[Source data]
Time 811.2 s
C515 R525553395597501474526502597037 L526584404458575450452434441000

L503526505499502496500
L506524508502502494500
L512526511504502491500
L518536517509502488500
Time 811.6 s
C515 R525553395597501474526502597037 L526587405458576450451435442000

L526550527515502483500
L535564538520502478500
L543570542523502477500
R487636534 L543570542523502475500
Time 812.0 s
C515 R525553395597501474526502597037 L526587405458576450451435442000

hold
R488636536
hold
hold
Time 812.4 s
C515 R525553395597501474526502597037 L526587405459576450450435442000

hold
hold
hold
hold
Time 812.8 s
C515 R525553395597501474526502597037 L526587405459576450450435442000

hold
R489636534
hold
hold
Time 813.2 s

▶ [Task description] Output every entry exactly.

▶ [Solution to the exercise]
Time 811.2 s
C515 R525553395597501474526502597037 L526584404458575450452434441000

L503526505499502496500
L506524508502502494500
L512526511504502491500
L518536517509502488500
Time 811.6 s
C515 R525553395597501474526502597037 L526587405458576450451435442000

L526550527515502483500
L535564538520502478500
L543570542523502477500
R487636534 L543570542523502475500
Time 812.0 s
C515 R525553395597501474526502597037 L526587405458576450451435442000

hold
R488636536
hold
hold
Time 812.4 s
C515 R525553395597501474526502597037 L526587405459576450450435442000

hold
hold
hold
hold
Time 812.8 s
C515 R525553395597501474526502597037 L526587405459576450450435442000

hold
R489636534
hold
hold
Time 813.2 s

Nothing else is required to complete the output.